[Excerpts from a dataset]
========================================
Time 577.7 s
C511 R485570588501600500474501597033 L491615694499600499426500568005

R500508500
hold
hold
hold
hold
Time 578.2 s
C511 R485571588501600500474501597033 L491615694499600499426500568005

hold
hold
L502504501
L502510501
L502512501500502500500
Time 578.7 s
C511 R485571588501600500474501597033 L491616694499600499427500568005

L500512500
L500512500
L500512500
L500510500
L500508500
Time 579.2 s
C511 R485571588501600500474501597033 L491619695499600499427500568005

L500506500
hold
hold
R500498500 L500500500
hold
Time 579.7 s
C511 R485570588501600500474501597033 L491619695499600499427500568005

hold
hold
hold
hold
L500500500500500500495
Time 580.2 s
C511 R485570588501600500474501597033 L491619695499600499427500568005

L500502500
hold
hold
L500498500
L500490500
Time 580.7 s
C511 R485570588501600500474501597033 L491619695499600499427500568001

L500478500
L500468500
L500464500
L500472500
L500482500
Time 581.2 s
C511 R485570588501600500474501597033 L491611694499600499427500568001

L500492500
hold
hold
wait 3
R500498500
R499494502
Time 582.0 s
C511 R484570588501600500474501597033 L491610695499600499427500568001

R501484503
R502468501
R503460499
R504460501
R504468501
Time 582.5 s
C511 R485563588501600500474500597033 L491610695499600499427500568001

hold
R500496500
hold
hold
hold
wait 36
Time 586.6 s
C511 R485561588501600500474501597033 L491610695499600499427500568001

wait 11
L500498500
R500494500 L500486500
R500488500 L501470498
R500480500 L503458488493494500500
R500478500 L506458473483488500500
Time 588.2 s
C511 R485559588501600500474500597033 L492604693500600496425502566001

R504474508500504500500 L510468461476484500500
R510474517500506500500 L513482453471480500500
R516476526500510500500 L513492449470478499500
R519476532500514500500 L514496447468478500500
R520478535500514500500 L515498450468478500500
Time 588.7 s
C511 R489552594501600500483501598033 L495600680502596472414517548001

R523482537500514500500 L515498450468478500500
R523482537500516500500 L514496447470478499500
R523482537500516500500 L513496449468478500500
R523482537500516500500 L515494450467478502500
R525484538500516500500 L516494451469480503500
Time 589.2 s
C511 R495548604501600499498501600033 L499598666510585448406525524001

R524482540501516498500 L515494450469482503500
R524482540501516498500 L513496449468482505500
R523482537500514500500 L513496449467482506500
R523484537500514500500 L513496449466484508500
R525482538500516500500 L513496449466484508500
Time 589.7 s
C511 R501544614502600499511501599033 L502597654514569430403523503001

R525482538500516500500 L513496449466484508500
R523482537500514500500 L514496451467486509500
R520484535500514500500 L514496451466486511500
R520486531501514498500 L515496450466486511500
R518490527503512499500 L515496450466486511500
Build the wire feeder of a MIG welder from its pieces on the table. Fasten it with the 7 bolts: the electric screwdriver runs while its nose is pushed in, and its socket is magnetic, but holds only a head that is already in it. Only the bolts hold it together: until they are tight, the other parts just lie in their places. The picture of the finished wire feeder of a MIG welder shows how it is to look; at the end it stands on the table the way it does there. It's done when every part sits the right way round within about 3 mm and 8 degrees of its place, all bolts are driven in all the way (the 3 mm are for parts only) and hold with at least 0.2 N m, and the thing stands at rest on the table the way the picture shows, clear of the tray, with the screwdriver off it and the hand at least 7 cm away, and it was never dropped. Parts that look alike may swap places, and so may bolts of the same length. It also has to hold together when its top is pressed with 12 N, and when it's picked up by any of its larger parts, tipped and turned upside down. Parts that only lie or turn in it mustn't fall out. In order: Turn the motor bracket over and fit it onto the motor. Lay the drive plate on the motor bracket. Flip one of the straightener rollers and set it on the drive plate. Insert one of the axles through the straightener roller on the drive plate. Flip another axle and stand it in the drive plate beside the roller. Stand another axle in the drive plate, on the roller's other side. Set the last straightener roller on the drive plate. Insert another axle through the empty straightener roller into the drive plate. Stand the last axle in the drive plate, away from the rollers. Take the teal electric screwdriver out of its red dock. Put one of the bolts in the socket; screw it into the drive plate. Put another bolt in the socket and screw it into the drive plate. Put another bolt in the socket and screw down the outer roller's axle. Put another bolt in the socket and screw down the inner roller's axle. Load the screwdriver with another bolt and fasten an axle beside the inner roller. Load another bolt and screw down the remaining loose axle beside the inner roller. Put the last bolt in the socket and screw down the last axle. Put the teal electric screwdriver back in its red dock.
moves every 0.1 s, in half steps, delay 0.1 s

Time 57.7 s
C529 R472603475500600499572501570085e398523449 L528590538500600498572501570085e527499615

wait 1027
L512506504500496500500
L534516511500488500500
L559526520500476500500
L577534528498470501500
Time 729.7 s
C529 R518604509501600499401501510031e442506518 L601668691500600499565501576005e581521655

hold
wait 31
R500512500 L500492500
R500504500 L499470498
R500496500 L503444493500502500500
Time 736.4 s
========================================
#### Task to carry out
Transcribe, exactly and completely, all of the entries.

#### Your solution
Time 577.7 s
C511 R485570588501600500474501597033 L491615694499600499426500568005

R500508500
hold
hold
hold
hold
Time 578.2 s
C511 R485571588501600500474501597033 L491615694499600499426500568005

hold
hold
L502504501
L502510501
L502512501500502500500
Time 578.7 s
C511 R485571588501600500474501597033 L491616694499600499427500568005

L500512500
L500512500
L500512500
L500510500
L500508500
Time 579.2 s
C511 R485571588501600500474501597033 L491619695499600499427500568005

L500506500
hold
hold
R500498500 L500500500
hold
Time 579.7 s
C511 R485570588501600500474501597033 L491619695499600499427500568005

hold
hold
hold
hold
L500500500500500500495
Time 580.2 s
C511 R485570588501600500474501597033 L491619695499600499427500568005

L500502500
hold
hold
L500498500
L500490500
Time 580.7 s
C511 R485570588501600500474501597033 L491619695499600499427500568001

L500478500
L500468500
L500464500
L500472500
L500482500
Time 581.2 s
C511 R485570588501600500474501597033 L491611694499600499427500568001

L500492500
hold
hold
wait 3
R500498500
R499494502
Time 582.0 s
C511 R484570588501600500474501597033 L491610695499600499427500568001

R501484503
R502468501
R503460499
R504460501
R504468501
Time 582.5 s
C511 R485563588501600500474500597033 L491610695499600499427500568001

hold
R500496500
hold
hold
hold
wait 36
Time 586.6 s
C511 R485561588501600500474501597033 L491610695499600499427500568001

wait 11
L500498500
R500494500 L500486500
R500488500 L501470498
R500480500 L503458488493494500500
R500478500 L506458473483488500500
Time 588.2 s
C511 R485559588501600500474500597033 L492604693500600496425502566001

R504474508500504500500 L510468461476484500500
R510474517500506500500 L513482453471480500500
R516476526500510500500 L513492449470478499500
R519476532500514500500 L514496447468478500500
R520478535500514500500 L515498450468478500500
Time 588.7 s
C511 R489552594501600500483501598033 L495600680502596472414517548001

R523482537500514500500 L515498450468478500500
R523482537500516500500 L514496447470478499500
R523482537500516500500 L513496449468478500500
R523482537500516500500 L515494450467478502500
R525484538500516500500 L516494451469480503500
Time 589.2 s
C511 R495548604501600499498501600033 L499598666510585448406525524001

R524482540501516498500 L515494450469482503500
R524482540501516498500 L513496449468482505500
R523482537500514500500 L513496449467482506500
R523484537500514500500 L513496449466484508500
R525482538500516500500 L513496449466484508500
Time 589.7 s
C511 R501544614502600499511501599033 L502597654514569430403523503001

R525482538500516500500 L513496449466484508500
R523482537500514500500 L514496451467486509500
R520484535500514500500 L514496451466486511500
R520486531501514498500 L515496450466486511500
R518490527503512499500 L515496450466486511500
Build the wire feeder of a MIG welder from its pieces on the table. Fasten it with the 7 bolts: the electric screwdriver runs while its nose is pushed in, and its socket is magnetic, but holds only a head that is already in it. Only the bolts hold it together: until they are tight, the other parts just lie in their places. The picture of the finished wire feeder of a MIG welder shows how it is to look; at the end it stands on the table the way it does there. It's done when every part sits the right way round within about 3 mm and 8 degrees of its place, all bolts are driven in all the way (the 3 mm are for parts only) and hold with at least 0.2 N m, and the thing stands at rest on the table the way the picture shows, clear of the tray, with the screwdriver off it and the hand at least 7 cm away, and it was never dropped. Parts that look alike may swap places, and so may bolts of the same length. It also has to hold together when its top is pressed with 12 N, and when it's picked up by any of its larger parts, tipped and turned upside down. Parts that only lie or turn in it mustn't fall out. In order: Turn the motor bracket over and fit it onto the motor. Lay the drive plate on the motor bracket. Flip one of the straightener rollers and set it on the drive plate. Insert one of the axles through the straightener roller on the drive plate. Flip another axle and stand it in the drive plate beside the roller. Stand another axle in the drive plate, on the roller's other side. Set the last straightener roller on the drive plate. Insert another axle through the empty straightener roller into the drive plate. Stand the last axle in the drive plate, away from the rollers. Take the teal electric screwdriver out of its red dock. Put one of the bolts in the socket; screw it into the drive plate. Put another bolt in the socket and screw it into the drive plate. Put another bolt in the socket and screw down the outer roller's axle. Put another bolt in the socket and screw down the inner roller's axle. Load the screwdriver with another bolt and fasten an axle beside the inner roller. Load another bolt and screw down the remaining loose axle beside the inner roller. Put the last bolt in the socket and screw down the last axle. Put the teal electric screwdriver back in its red dock.
moves every 0.1 s, in half steps, delay 0.1 s

Time 57.7 s
C529 R472603475500600499572501570085e398523449 L528590538500600498572501570085e527499615

wait 1027
L512506504500496500500
L534516511500488500500
L559526520500476500500
L577534528498470501500
Time 729.7 s
C529 R518604509501600499401501510031e442506518 L601668691500600499565501576005e581521655

hold
wait 31
R500512500 L500492500
R500504500 L499470498
R500496500 L503444493500502500500
Time 736.4 s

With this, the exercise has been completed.